На столике вижу еду, которую мне приносят во время сна. Как на аптекарских весах, взвешиваю наслаждение лежать и желание утолить голод. Когда второе опускает чашу весов, соскальзываю с койки и пересаживаюсь на стул. Созерцательное настроение не сразу покидает меня. С глубоким интересом рассматриваю вермишелевый суп или борщ — что еще мне здесь приносят, — взбалтываю ложкой варево: свекла, картошка, лук, горошинки перца, вялые вермишелины и все прочее, что попадало в варево, будит во мне картины неясного, но приятного содержания, тоже похожие на сон, на сон о чем-то космическом. Потом, извините, я поедаю этот космос, ничего не упуская из оркестра запахов, вкусов; перебираюсь ко второму — к каше, пюре, макаронам, с предварительной интермедией интереса к тому, как растеклась в котелке подливка, какой след оставил в гарнире черпак повара.

Потом, не выпрямляясь, перебираюсь снова на койку и, как капризный, избалованный больной, ищу в постели то положение, при котором исчезают и мое тело, жаждущее покоя и отдыха, и матрац, и подушка, набитые комковатой ватой, и замираю в состоянии невесомости. И, как во сне, кто-то темный встает за дверью. Это не совсем человек, но все-таки в обличье человека. Дверь открывается, появляется матрос в берете, парой жестов показывает: пора на работу. Я вскакиваю, кое-как зашнуровываю ботинки, разминаю лицо руками и, готовый к подвигу, устремляюсь вслед за человеком.

Я не знаю, куда меня ведут, что предстоит делать, когда вернусь в каюту и вернусь ли в нее вообще. Между тем кое-что хотелось бы знать: 1. мой рабочий день нормирован или нет, 2. чем сейчас заняты другие пассажиры, 3. простой вопрос — который час? но и его, если следовать инструкции, я не имею права задать.

После дебюта — работы на помпе, в трюме перематывал бухты толстого троса, который никак не хотел укладываться на барабане витками. При каждом нерассчитанном движении меня отбрасывало, барабан начинал вращаться в обратную сторону, и я не мог отвести взгляда от зрелища превращения достигнутого результата в ничто. И все это в одиночестве, в утробе трюма, где каждый звук откликался эхом полых, угрожающих вибраций.

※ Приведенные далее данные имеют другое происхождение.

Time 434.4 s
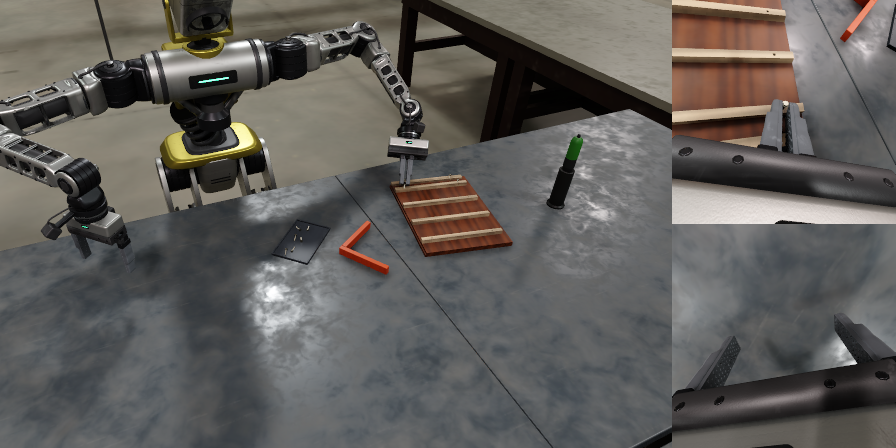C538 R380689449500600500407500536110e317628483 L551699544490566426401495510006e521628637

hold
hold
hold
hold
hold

Помню, мне нужно было лишь перехватить руки, чтобы довести дело до конца, но я не мог ни на миг ослабить предельное напряжение. И если бы рядом со мной находился хотя бы двенадцатилетний помощник, было бы довольно его помощи для выхода из положения. Но я так и стоял до тех пор, пока, сознавая, что все мои труды пойдут прахом, все-таки выпустил его, и барабан, разгоняясь, дал тросу опутать кольцами все помещение трюма, среди которого я стоял, как Лаокоон, опутанный кольцами змей.

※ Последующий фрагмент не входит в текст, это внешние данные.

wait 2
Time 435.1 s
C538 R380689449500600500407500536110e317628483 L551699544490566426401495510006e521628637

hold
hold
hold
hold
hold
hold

Когда наконец трос был усмирен, намотан и закреплен проволокой, каждая клетка моего тела просила пощады.

Поручались и другие работы. Несколько дней я сверлил стальную перегородку дрелью — сотни отверстий, одно подле другого, по черте, которую провел мелом человек в берете. Потом зубилом и кувалдой вырубал отмеченный квадрат, корчась от боли, когда мазал и кувалда попадала по рукам. Я больше берег сверло и дрель, чем свои руки, потому что не знал, что следует делать, если инструмент придет в негодность. Терпеливо пережидал минуты прострации — а они находили на меня — и сидел на полу до тех пор, пока не приходил в себя, чтобы сверлить, рубить, крушить.

В другой раз я должен был протолкнуть в вырубленную дыру огромный контейнер в пару тонн весом. В моем распоряжении не было ничего, кроме лома. Контейнер застрял и перегородил мне дорогу к выходу. Теперь мне не вспомнить, каким образом я все-таки пропихнул контейнер в проем, — у меня не было сил даже порадоваться свершившемуся чуду.

Труды произвели замечательные опустошения в моей голове. Прошлое испарилось, будущее замкнулось ближайшими сутками. Я не обнаруживал теперь в себе таких чувств как любопытство, благодарность за что-либо и кому-либо. Временами на меня находил дьявольский смех. Предполагаю, что именно в этом смехе сгорали все эти вещички в моих внутренних интерьерах.